Have you ever just sat there, the only sound around is the beat the clock makes while it ticks. Your body, frozen still, while your mind is running 1,000 miles per hour, yet everything's a blur.
The only thing you feel are the warm tears that run down your face.
The overwhelming weight of your heart has you plastered to where you lay.
And you start to ask yourself, how did I get here?
How did I become this way?
God can you hear me? Are you watching me anymore? Have I pushed you too far?
I know I've been so angry with You and just shut You out.
It's just this is all too overwhelming and I've grown hopeless.
But I can't make it through this without You. Can you still hear me?
then to get up and go to work, hoping you could make it through the day without crying and making a scene.
Have you ever felt your heart grow hard? Barricaded by the walls built around it?
Only left confused on how to tear them down? They're so strong and heavy, you try to remove one brick at a time, and all of a sudden an intimidating factor appears and that one brick that was taken off has been placed back and stacked three rows higher.
There gets to a point you almost begin to feel not human. Numb. and yet there is still pain.
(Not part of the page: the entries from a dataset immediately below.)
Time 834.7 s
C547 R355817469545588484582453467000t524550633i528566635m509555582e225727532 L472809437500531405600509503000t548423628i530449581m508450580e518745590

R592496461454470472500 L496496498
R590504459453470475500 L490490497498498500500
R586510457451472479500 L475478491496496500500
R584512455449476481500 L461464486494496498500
I don't really know. There's so much confusion and pain inside that I can't even begin to verbally express the surface of it all. but somehow it almost feels like your dead inside.
The people you once felt so comfortable with are just a constant reminder of how you've changed. The awkwardness settles as your in a room filled with people, laughing, joking, and you long so much to just feel that for a moment, and partake in the joy but instead your silent, alone, and just more aware of how different you've become and wondering if you'll ever be that way again.
Maybe you've noticed that I haven't said I to any of this, rather you, I think for one I'm wondering if I'm alone here, and second, to express this under I, scares me. I don't know, it's written all the same, but to claim and confess all of this, just scares me.
I've just grown so weary of it all and at the end of the day, I just feel completely foolish.
Well I guess that's enough venting for today.
I wish I could be here doing this right now.